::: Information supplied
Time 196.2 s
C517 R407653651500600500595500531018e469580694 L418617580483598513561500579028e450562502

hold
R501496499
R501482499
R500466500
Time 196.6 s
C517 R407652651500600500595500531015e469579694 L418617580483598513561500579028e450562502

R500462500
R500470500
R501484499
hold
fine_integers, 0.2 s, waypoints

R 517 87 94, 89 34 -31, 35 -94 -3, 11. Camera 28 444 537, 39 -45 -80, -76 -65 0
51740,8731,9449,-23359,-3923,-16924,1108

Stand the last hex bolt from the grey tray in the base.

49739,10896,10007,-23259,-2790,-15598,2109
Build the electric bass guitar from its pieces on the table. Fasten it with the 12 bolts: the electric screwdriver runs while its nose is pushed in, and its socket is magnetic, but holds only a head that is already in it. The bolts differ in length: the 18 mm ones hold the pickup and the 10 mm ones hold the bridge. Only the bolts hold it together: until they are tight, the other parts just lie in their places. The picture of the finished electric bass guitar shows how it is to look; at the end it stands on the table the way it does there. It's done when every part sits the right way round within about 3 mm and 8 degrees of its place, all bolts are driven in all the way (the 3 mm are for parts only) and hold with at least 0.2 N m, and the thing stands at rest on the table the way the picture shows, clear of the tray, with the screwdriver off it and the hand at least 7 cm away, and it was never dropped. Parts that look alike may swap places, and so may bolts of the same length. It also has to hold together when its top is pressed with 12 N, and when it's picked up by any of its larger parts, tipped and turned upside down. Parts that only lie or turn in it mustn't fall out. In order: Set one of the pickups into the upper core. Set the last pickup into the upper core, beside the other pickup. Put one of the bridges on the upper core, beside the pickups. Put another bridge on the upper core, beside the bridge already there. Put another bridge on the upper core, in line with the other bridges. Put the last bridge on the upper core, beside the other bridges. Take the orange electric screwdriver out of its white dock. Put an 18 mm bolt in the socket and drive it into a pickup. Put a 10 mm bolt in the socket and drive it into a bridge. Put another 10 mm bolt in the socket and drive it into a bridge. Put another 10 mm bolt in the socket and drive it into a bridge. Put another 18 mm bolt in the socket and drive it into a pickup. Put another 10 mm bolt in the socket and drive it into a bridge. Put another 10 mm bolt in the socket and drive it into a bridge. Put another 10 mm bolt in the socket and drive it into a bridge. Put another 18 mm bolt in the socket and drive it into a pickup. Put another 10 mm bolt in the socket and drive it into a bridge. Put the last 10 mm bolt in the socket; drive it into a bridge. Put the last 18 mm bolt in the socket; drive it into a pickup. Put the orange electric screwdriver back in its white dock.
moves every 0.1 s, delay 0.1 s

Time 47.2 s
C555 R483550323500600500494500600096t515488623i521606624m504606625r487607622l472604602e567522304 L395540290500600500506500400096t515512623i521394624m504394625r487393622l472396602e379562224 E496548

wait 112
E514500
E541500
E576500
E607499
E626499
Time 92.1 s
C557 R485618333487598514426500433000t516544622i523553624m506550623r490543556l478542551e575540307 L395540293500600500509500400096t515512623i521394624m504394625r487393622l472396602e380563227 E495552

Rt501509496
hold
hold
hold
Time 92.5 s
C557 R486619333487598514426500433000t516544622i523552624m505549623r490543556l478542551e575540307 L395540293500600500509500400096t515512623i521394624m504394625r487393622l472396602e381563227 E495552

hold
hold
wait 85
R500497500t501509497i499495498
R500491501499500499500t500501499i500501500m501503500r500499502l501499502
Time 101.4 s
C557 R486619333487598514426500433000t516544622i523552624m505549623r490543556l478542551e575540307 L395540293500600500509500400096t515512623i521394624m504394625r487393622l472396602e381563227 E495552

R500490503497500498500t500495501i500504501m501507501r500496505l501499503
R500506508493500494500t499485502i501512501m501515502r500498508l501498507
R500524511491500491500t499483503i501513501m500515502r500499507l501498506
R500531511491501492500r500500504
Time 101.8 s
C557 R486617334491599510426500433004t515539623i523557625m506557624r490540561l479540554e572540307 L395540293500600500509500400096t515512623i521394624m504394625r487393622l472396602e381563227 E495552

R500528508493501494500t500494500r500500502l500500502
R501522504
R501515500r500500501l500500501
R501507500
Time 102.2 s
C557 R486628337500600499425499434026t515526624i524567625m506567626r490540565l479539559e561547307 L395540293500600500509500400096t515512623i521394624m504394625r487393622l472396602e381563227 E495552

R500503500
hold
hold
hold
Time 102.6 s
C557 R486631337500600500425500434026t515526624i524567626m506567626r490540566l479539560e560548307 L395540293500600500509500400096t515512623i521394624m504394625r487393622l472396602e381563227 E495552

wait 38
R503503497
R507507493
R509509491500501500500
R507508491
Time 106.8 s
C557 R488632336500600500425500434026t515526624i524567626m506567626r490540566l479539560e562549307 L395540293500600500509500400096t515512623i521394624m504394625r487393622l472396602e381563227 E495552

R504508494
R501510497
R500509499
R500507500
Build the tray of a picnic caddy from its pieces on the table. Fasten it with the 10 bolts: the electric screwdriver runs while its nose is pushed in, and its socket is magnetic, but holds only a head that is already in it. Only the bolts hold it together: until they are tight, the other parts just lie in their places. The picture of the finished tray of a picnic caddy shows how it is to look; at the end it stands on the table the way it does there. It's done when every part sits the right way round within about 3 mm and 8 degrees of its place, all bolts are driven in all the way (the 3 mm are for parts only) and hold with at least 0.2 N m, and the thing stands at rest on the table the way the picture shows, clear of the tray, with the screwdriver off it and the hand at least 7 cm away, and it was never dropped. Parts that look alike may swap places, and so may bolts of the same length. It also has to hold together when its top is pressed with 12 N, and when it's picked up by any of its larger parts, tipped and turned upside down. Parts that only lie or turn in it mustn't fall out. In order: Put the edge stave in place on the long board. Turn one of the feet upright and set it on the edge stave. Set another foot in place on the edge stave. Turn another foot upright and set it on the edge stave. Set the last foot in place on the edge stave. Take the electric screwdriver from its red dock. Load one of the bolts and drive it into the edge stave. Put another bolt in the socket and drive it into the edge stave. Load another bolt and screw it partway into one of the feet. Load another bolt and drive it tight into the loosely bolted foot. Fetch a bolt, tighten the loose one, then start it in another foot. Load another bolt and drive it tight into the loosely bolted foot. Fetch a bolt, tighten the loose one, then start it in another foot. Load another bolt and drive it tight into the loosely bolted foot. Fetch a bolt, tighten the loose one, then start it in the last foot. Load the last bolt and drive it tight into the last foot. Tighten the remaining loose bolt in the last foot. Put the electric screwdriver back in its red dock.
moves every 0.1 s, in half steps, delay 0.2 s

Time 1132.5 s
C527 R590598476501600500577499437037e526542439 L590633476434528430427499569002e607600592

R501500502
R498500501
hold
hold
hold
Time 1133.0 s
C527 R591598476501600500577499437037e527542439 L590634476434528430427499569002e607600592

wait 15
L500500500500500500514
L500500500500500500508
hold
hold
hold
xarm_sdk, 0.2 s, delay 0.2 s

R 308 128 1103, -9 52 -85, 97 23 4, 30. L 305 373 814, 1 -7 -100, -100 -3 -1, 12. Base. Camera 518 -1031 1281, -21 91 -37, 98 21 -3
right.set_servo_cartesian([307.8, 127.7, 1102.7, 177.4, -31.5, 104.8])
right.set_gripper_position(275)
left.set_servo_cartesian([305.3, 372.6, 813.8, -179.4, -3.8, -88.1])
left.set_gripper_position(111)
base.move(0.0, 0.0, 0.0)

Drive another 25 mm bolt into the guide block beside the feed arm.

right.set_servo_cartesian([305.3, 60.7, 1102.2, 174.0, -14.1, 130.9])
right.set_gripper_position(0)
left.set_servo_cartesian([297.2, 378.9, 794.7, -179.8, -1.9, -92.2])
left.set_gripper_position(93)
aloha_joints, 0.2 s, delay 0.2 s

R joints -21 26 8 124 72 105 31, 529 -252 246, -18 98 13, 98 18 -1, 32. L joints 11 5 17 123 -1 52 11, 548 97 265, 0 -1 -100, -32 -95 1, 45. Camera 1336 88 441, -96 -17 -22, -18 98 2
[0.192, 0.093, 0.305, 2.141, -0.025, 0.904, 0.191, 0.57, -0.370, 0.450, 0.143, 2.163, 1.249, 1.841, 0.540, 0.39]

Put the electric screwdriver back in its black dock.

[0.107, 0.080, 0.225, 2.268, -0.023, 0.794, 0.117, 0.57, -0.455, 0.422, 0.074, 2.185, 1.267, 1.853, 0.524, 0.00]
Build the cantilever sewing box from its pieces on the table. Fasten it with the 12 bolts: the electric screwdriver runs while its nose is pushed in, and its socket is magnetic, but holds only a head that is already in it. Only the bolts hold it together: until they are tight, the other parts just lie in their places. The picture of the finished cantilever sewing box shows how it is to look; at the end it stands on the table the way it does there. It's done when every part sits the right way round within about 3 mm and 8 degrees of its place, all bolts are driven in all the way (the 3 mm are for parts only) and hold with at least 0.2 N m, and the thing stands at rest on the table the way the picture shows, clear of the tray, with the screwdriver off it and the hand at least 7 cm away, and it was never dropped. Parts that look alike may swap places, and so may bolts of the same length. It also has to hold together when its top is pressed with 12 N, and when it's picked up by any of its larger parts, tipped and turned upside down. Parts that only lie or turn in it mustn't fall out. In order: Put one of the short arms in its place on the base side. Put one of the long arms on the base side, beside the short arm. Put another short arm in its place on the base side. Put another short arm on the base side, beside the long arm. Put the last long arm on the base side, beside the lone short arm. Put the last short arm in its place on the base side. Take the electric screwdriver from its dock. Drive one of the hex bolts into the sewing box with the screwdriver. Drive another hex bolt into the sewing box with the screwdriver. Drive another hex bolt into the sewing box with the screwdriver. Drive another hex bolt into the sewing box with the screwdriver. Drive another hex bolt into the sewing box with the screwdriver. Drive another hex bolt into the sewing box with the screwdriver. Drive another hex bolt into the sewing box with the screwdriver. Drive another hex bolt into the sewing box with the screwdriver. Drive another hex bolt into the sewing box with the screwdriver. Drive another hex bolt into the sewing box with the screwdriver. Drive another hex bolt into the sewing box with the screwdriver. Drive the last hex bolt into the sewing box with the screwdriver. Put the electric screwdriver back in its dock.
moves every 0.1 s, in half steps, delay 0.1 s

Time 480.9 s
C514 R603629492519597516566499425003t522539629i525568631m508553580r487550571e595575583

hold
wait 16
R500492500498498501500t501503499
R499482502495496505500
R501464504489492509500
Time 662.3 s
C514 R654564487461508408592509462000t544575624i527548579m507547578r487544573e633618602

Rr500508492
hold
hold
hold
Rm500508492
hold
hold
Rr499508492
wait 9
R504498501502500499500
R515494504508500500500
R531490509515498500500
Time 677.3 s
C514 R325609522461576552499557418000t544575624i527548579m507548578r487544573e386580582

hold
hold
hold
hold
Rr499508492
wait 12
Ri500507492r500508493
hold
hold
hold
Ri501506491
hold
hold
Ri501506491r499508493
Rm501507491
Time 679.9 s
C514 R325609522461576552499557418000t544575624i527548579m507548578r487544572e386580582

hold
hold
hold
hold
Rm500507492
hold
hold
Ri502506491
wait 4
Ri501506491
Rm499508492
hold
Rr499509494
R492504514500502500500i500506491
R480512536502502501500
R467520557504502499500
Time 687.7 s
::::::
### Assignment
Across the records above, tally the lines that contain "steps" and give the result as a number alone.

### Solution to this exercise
2